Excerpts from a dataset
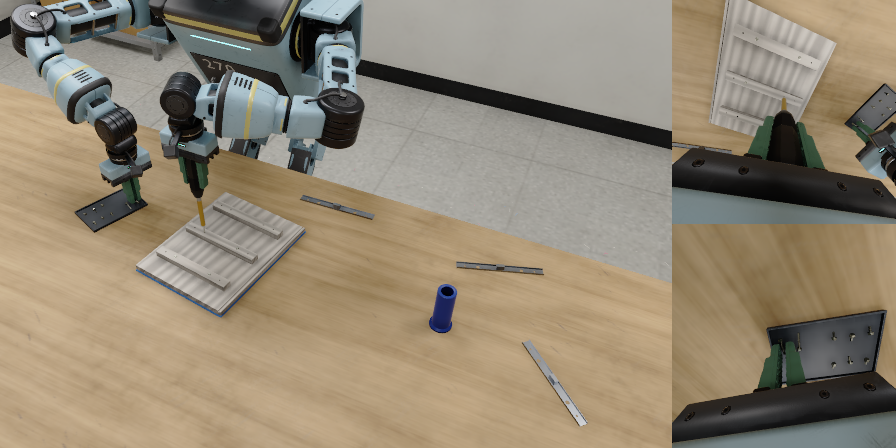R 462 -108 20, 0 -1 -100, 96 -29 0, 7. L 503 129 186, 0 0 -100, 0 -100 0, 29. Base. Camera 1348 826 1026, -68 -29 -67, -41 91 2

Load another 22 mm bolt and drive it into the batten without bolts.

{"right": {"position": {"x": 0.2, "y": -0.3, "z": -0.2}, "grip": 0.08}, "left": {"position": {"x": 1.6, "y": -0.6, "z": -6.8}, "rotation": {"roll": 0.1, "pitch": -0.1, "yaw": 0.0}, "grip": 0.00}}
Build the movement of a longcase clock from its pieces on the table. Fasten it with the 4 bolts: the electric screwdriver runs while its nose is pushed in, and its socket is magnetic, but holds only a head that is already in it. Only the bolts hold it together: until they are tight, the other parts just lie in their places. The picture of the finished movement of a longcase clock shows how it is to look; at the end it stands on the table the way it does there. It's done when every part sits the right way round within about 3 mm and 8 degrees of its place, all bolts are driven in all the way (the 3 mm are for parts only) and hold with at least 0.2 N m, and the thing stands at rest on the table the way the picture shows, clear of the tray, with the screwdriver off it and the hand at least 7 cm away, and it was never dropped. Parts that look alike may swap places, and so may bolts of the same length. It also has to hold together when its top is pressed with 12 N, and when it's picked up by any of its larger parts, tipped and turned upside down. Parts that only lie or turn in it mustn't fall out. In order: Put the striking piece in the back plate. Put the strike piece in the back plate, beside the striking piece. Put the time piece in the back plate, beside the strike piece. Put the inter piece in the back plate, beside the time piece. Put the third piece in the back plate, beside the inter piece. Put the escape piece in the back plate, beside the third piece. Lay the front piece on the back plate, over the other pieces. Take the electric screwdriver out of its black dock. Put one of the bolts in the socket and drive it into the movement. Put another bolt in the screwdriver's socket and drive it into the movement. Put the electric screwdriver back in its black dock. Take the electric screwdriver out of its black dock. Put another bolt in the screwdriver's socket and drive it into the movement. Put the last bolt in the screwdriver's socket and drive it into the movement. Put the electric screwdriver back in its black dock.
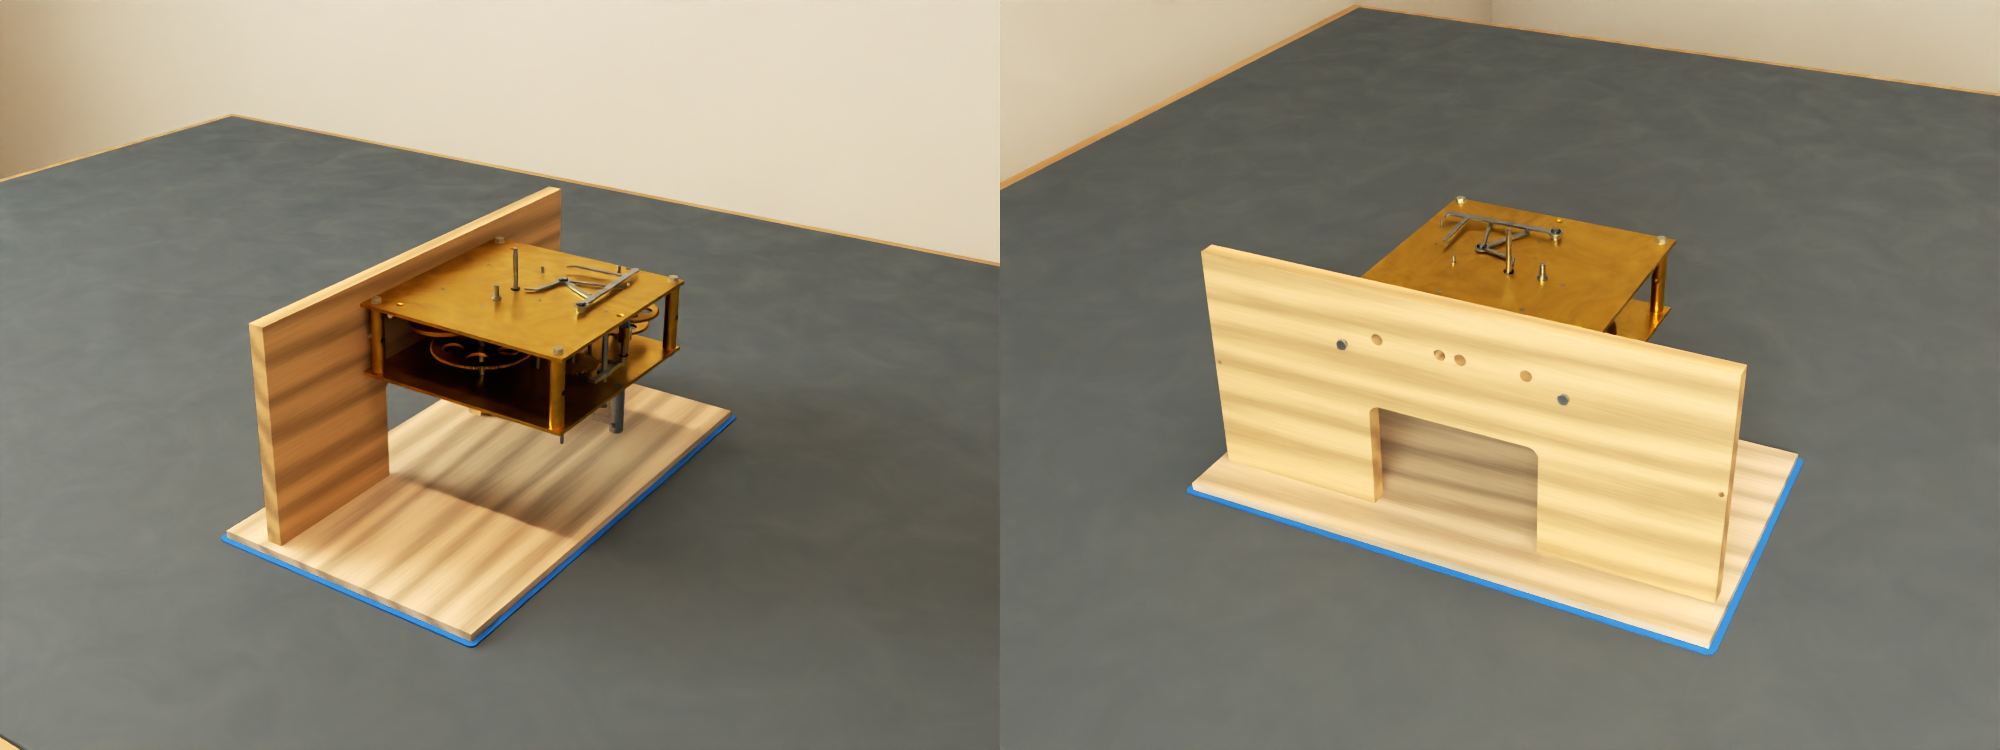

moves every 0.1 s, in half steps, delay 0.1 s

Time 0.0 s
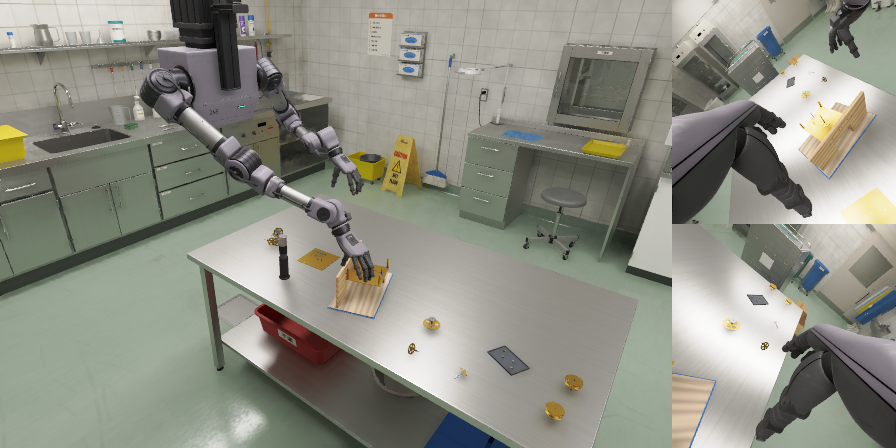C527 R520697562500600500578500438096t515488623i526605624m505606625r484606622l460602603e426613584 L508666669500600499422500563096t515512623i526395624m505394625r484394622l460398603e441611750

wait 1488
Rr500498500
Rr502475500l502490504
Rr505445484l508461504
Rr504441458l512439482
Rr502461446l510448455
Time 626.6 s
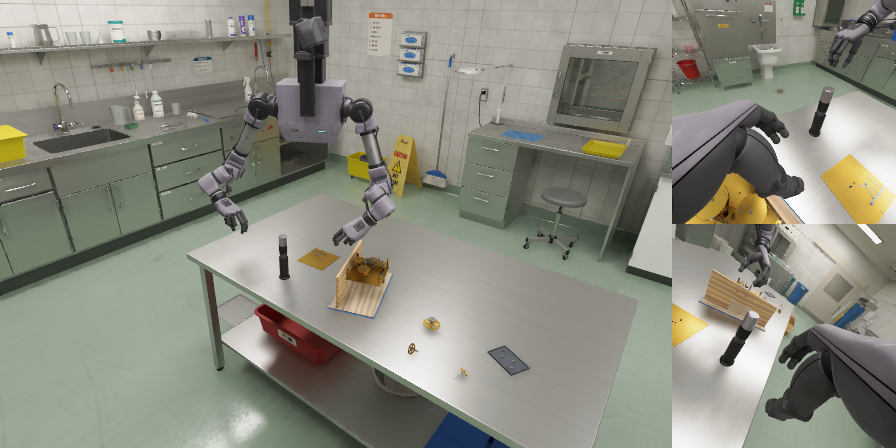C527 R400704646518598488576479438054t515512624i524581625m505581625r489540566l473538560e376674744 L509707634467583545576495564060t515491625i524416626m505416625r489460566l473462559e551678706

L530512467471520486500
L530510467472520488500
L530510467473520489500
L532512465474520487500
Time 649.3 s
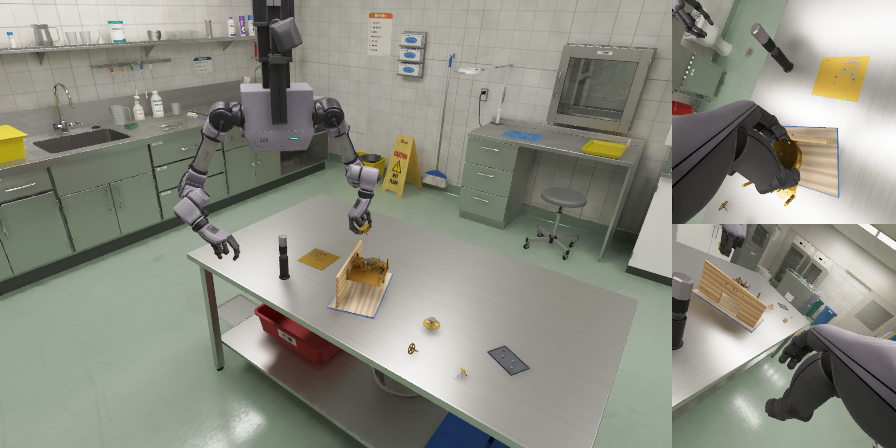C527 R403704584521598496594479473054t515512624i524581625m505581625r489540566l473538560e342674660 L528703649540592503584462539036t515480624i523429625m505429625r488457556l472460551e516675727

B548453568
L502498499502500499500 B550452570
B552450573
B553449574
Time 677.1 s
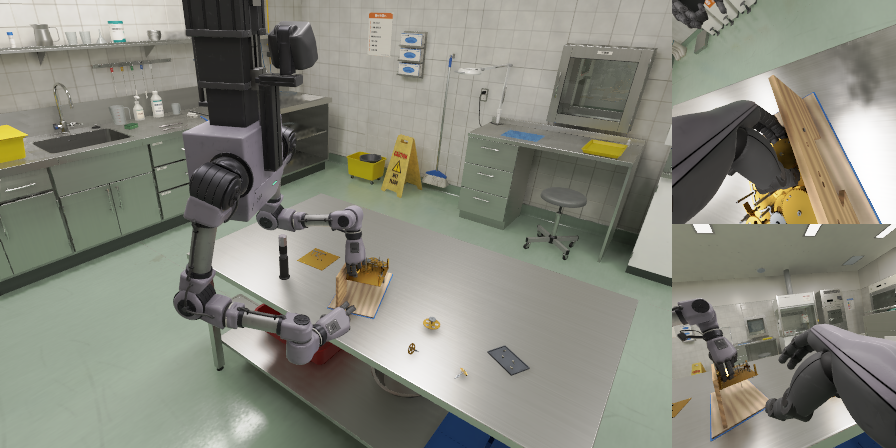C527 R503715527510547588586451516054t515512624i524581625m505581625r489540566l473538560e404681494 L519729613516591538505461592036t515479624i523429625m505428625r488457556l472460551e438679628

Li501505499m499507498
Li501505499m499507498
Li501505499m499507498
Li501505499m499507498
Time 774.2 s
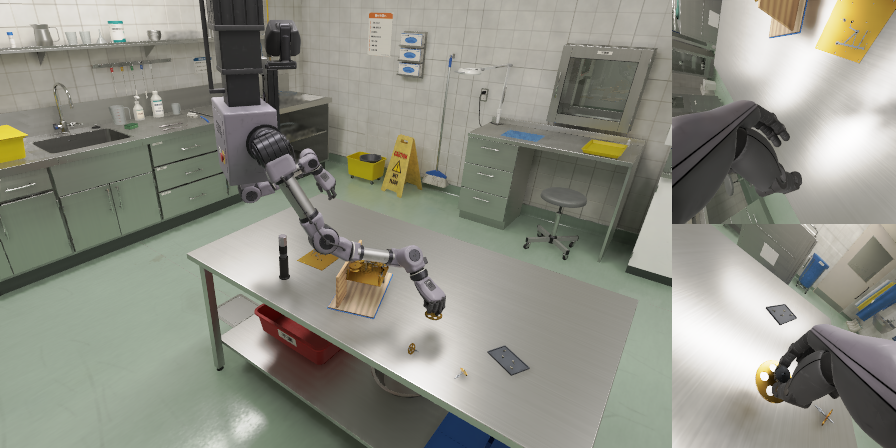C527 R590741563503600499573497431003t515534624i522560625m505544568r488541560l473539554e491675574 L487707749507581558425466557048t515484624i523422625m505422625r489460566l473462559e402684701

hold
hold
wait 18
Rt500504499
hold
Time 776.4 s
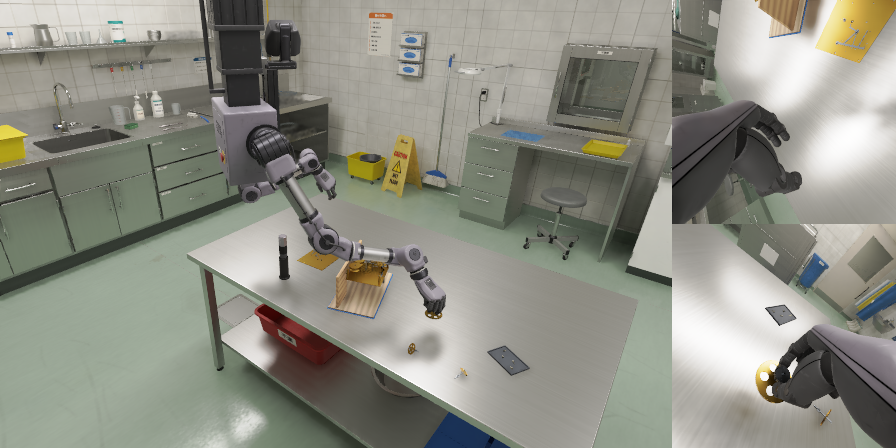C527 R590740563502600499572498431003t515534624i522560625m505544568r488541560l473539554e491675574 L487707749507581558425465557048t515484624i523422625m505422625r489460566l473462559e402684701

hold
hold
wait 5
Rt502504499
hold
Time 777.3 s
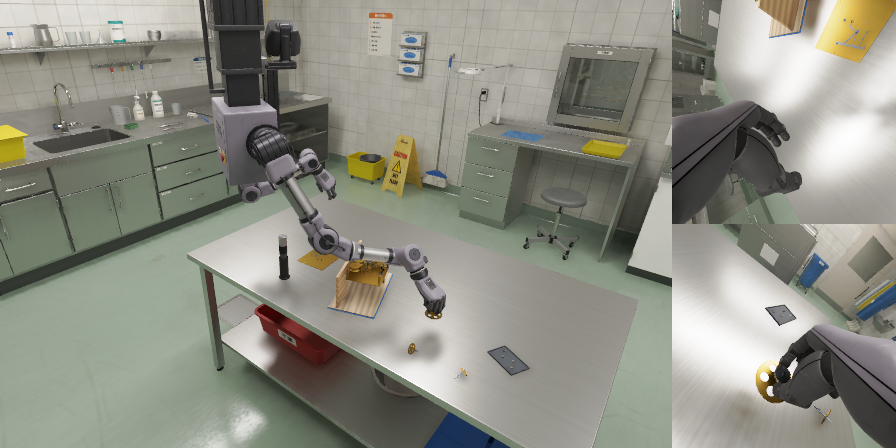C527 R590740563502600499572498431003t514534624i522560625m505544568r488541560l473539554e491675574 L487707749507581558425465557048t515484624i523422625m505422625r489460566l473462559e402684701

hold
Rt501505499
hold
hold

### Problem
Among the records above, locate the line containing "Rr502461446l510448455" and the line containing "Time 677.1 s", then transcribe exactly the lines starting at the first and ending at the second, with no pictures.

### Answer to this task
Rr502461446l510448455
Time 626.6 s
C527 R400704646518598488576479438054t515512624i524581625m505581625r489540566l473538560e376674744 L509707634467583545576495564060t515491625i524416626m505416625r489460566l473462559e551678706

L530512467471520486500
L530510467472520488500
L530510467473520489500
L532512465474520487500
Time 649.3 s
C527 R403704584521598496594479473054t515512624i524581625m505581625r489540566l473538560e342674660 L528703649540592503584462539036t515480624i523429625m505429625r488457556l472460551e516675727

B548453568
L502498499502500499500 B550452570
B552450573
B553449574
Time 677.1 s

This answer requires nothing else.